I don't quite agree.  The HD tracks clearly have less compression on them.  It's not just an issue of changing volume.  The aesthetics of the mix are different.  Plus, like shown at the beginning, the CD masters are brickwalled and the HDTracks have at least a little room to breath.

I'm not saying the HDTracks are necessarily a big enough improvement to justify paying 20 dollars for them.  Especially given that all that was done to produce them was probably taking whatever limiting plugin was used and simply change the input gain volume to something lower.  But it wasn't just a volume change.

rumborak

Reapsta, this isn't exactly a matter of taste. The waveforms are the same, except the scale factor. When the waveforms are the same shape, it is exactly the same signal (except the clipping, as mentioned).
That said, it is hard to judge what effect the clipping had on the CD version. I can totally see how overall intelligibility of the music increased by no longer clipping.

seasonsinthesky

going by a graph of sample volume also shows a single dimension of a multidimensional object – akin to judging, say, a photo of a 3-dimensional sculpture. looking at sample volume does not account for how we hear volume, which is frequency-dependent; limiters, whether analog or digital, apply a lot more than just volume compression and makeup gain. each has a sonic character in the frequency domain as well.
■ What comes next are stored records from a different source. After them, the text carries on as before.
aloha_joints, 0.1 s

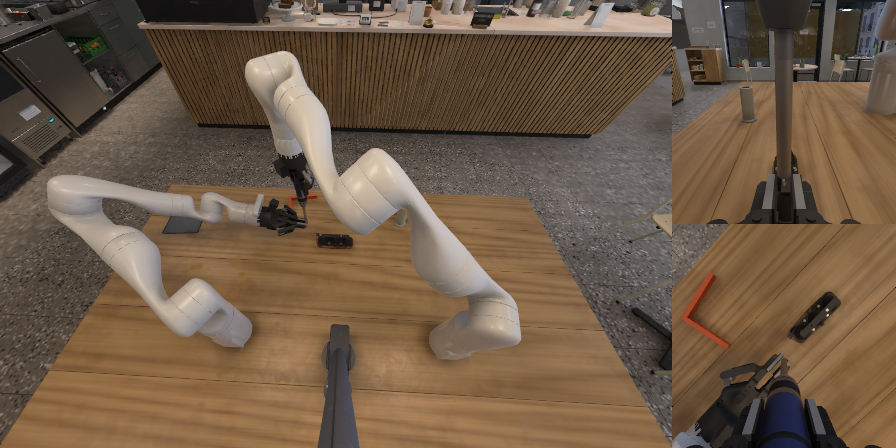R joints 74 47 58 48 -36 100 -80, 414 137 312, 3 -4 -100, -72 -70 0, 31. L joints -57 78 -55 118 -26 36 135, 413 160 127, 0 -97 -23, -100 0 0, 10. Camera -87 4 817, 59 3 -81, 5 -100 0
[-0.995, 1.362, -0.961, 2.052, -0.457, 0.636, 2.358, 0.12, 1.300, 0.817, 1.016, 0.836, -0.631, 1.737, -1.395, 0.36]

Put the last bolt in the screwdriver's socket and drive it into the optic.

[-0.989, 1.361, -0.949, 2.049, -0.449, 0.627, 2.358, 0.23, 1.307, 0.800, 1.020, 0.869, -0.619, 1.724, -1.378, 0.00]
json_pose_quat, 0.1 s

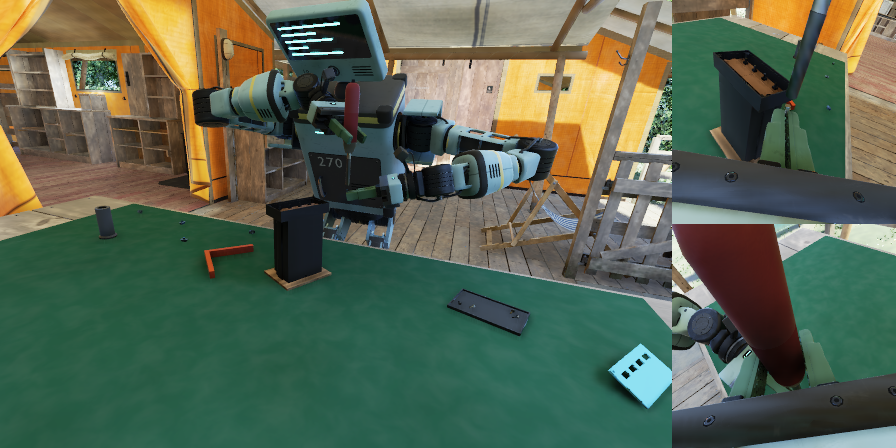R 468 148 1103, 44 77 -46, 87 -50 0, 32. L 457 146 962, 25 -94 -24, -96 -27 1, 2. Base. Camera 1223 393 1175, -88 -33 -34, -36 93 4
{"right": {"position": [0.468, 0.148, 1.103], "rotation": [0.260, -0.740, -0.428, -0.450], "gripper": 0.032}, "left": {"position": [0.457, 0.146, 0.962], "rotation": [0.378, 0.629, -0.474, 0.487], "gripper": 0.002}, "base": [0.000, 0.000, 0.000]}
that's why you get comments about better separation and clarity – if volume and compression were the issues alone, you wouldn't hear differences that are clearly frequency dependent (cymbal definition through the wall of guitar). it's also why it's woefully inadequate to compare it to keeping the clipped master and simply backing up from the speakers: this can't achieve the same result because the directionality of the speakers and the amplification of the frequency spectrum changes with distance, and even if you did account for this somehow, the source is fundamentally different because the speaker analogy only changes transients because of where you hear them from (and how the DAC interprets the samples that have been clipped off), rather than the HDTracks master having the unclipped transient intact.

every song definitely had a compressor on the master bus, which is why they still sound like a glued wall. those would be intact on the final mixes, so if the HDTracks source is actually pre-mastering altogether, it wouldn't avoid that processing.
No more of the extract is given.